For the record, astronomers have discovered more than 4,000 exoplanets to date, according to NASA—and the number grows weekly. Only a handful appear to be small, rocky planets in some way comparable to Earth and thus deemed more likely to harbor life as we know it. However, the “nearby” stars around which they orbit are, in fact, located at immense distances, and contemporary technology makes it exceedingly difficult to locate any exoplanet other than a gas giant somewhat similar to Jupiter. The closest star, Proxima Centauri, is located four light-years, or more than 24.9 trillion miles away. A starship traveling at the rate of one million miles an hour would take more than 2,800 years to reach the two exoplanets confirmed to be circling Proxima Centauri.

Why, you may ask, has SETI failed so far? The Search for Extraterrestrial Intelligence has been underway for many decades. In fact, some say it began with the advent of radio in the early 1900s. Cawdron’s explanation is intriguing. “Our radio emissions extend less than a hundred light-years from Earth, barely 0.1% of the one hundred thousand light-year span of our galaxy.”

Why galactic exploration might confirm the Hypothesis

In the second of the four novellas, Trixie and Me, Cawdron “poses an alternative reason for the Rare Earth [Hypothesis]. Rather than being the first to emerge into the interstellar environment, we may be the last, or at least the last in a long line.” After all, Earth and our sun, Sol, are youngsters in galactic terms. We’re located far from the center of the Milky Way in the outer reaches of a spiral arm, where stars have formed far more recently than those in the center. And if life has in fact developed in many locations in the galaxy, it’s far more likely to have made its presence known closer to the center.

Savannah, the third novella, advances a more radical theory. “One possibility considered quite plausible in SETI circles,” Cawdron writes, “is that alien races may have reached a point of singularity, where their mastery of what would equate to computers would allow their minds to be uploaded into a virtual world obscured from the natural universe.” And that mastery is biological, not technological.

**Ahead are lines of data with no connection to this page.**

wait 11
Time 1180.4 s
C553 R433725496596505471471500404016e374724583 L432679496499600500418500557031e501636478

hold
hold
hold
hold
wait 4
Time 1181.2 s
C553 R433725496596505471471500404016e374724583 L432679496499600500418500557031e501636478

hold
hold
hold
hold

As the author notes, “no nuts and bolts machine can compete with 3.8 billion years of evolutionary biology.”

Will extraterrestrial contact provoke interspecies war?

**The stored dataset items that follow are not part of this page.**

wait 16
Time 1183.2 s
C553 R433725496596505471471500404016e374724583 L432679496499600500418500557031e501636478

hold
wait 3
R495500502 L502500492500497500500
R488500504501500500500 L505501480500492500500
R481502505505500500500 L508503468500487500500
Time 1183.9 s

In the fourth and final novella, War, Cawdron comes to grips with the nightmare scenario that is portrayed in so many science fiction books and films: hostile aliens. “If there are other intelligent life-forms,” the argument goes, “there will be war.” And this novella of that name portrays war’s emergence in a particularly entertaining way. However, he professes to be skeptical (as, for what it’s worth, am I) that an alien race would be more likely to be hostile than simply curious to encounter humankind.

About the author

Image of Peter Cawdron, author of Galactic Exploration.

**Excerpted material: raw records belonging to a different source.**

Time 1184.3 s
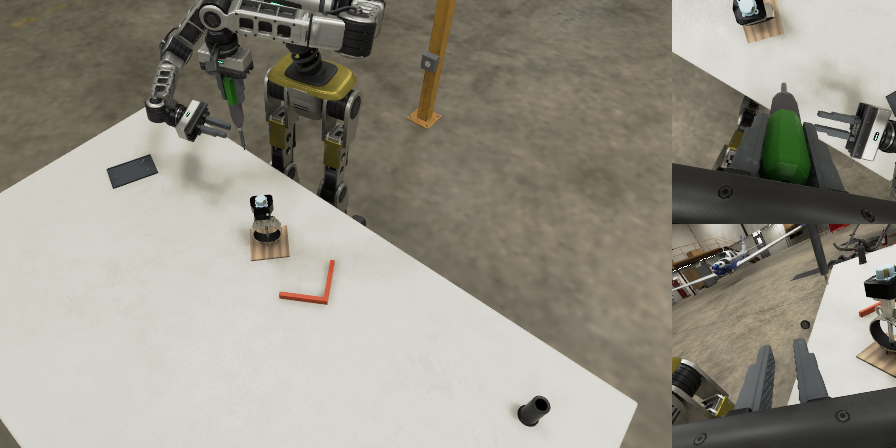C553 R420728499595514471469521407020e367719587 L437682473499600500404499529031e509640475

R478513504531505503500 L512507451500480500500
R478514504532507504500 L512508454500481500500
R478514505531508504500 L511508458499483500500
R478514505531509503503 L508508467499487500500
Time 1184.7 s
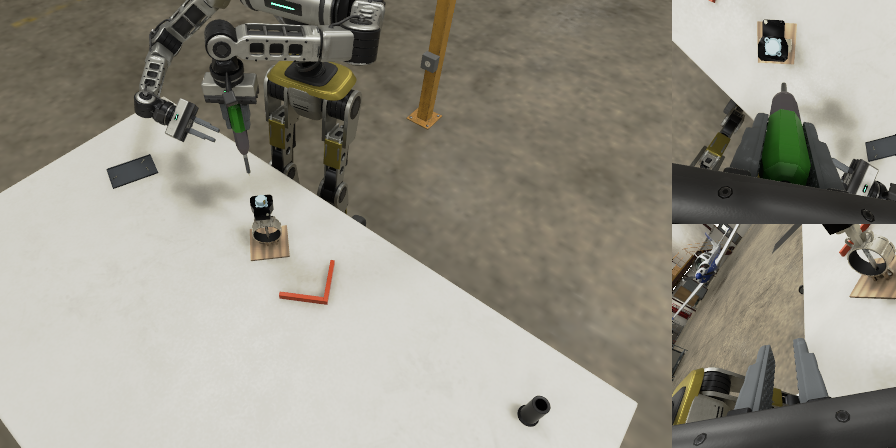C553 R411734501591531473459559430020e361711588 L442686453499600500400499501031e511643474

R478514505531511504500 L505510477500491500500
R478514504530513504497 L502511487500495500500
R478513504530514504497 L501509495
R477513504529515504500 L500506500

To date, Australian author Peter Cawdron has written eighteen standalone novels and novellas in his First Contact series as well as other science fiction titles. He is a member of the advisory board of the Lifeboat Foundation, an NGO dedicated to encouraging scientific advancements while helping humanity survive existential risks and possible misuse of increasingly powerful technologies, including genetic engineering, nanotechnology, and robotics/AI. Cawdron writes a lively blog, sharing his thoughts on science and science fiction.